Call for feedback: New lipid naming convention

zakandrewking commented 4 years ago

There is a nice proposal from @michaelwitting at WormJam for a systematic naming convention for lipids. It's described here:

https://github.com/JakeHattwell/wormjam/issues/11

This convention would generate nice-looking BiGG IDs. A couple examples:

Phosphatidylcholines:
1,2-diacylglycerophosphocholine --> 1ac2acg3pc (old pchol)
1-acylglycerophosphocholine --> 1acg3pc
2-acylglycerophosphocholine --> 2acg3pc

1-alkyl-2-acylglycerophosphocholine --> 1alk2acg3pc
1-alkylglycerophosphocholine --> 1alkg3pc

1-alkenyl-2-acylglycerophosphocholine --> 1alken2acg3pc
1-alkenylglycerophosphocholine --> 1alkeng3pc

If we adopt this, we will probably do it through the standard BiGG process: we will not remove old IDs (so pchol will stay), and new IDs will come in as we add models to BiGG. However, we can provide an extra level of checking to help users adopt these new IDs.

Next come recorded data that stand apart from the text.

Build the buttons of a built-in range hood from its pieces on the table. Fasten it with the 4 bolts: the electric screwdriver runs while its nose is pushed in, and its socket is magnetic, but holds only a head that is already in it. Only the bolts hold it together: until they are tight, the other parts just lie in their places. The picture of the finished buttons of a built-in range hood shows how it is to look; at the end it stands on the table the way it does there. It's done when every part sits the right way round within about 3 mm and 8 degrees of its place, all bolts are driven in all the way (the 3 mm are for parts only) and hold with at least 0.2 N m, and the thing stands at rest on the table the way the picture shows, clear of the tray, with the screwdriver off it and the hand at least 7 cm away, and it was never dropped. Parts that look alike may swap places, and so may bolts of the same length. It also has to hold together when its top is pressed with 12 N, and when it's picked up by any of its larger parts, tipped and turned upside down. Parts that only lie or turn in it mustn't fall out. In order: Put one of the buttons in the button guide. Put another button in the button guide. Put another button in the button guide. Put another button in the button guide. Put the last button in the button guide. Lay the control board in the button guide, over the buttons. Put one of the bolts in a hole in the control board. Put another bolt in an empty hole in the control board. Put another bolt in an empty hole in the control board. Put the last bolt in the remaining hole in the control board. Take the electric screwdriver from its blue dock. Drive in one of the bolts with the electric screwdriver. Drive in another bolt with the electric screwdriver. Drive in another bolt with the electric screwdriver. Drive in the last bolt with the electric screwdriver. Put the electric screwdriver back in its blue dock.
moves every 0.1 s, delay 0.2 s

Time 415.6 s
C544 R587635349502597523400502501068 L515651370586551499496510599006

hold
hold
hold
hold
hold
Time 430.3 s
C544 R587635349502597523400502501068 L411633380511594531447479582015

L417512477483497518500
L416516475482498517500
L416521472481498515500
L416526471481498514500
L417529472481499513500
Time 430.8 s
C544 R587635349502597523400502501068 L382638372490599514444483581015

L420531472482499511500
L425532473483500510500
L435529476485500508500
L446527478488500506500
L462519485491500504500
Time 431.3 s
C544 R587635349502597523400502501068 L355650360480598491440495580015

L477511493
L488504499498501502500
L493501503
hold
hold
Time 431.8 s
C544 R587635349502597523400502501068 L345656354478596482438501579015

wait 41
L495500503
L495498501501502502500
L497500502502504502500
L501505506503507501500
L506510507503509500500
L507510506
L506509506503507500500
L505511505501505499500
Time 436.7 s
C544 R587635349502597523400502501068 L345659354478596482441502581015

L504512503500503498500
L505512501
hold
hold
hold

Tagging some BiGG watchers who might have feedback on this: @nel3 @neemajamshidi @matthiaskoenig @draeger @rmtfleming @phantomas1234 @willigott @cdanielmachado @smoretti @djinnome @cnorsig @jmcconn @jtyurkovich

cdanielmachado commented 4 years ago

Sounds like a good plan to me.

draeger commented 4 years ago

It seems reasonable. A question remains: Will old and new IDs coexist in the future? Would BiGG list the old IDs then as legacy identifiers and store them in a separate table?

zakandrewking commented 4 years ago

@draeger In this case, we will not replace any old IDs. Just add new ones.

matthiaskoenig commented 4 years ago

I don't like that this are not valid SBML identifiers, also it should be made clear that these are all triglycerols, i.e. using a glycerol backbone with possible three connections. There are other backbones which allow a wide range of connections, by being too specific here these other things cannot be encoded in a uniform manner)

I would highly recommend to prefix these to make the ids more clear, valid (SBML) and usable:

1,2-diacylglycerophosphocholine --> tg1ac2acg3pc (old pchol)
1-acylglycerophosphocholine --> tg1acg3pc
2-acylglycerophosphocholine --> tg2acg3pc

1-alkyl-2-acylglycerophosphocholine --> tg1alk2acg3pc
1-alkylglycerophosphocholine --> tg1alkg3pc

1-alkenyl-2-acylglycerophosphocholine --> tg1alken2acg3pc
1-alkenylglycerophosphocholine --> tg1alkeng3pc

michaelwitting commented 4 years ago

I think added the triglycerol here causes confusion with triacylglycerols. The name already contains g3pc, which is the ID for glycero-3-phosphocholine, the 1ac and 2ac state that it has an additional acyl group at positions 1 and 2.

matthiaskoenig commented 4 years ago

It will make it much easier to work with all triacylglycerols, if these have a common prefix because you can just filter the subset based on the prefix and listing the remaining 3 chains, i.e., than I even understand the rules for creating all possibilities:

1. start with tg prefix
1. list the up to 3 chains starting with the respective number of the connection, 1 is hereby the ... C atom (clarify this for chirality, i.e. which one is the 1); if there is no connection at one of the 3C leave it out. Order from 1 to 3.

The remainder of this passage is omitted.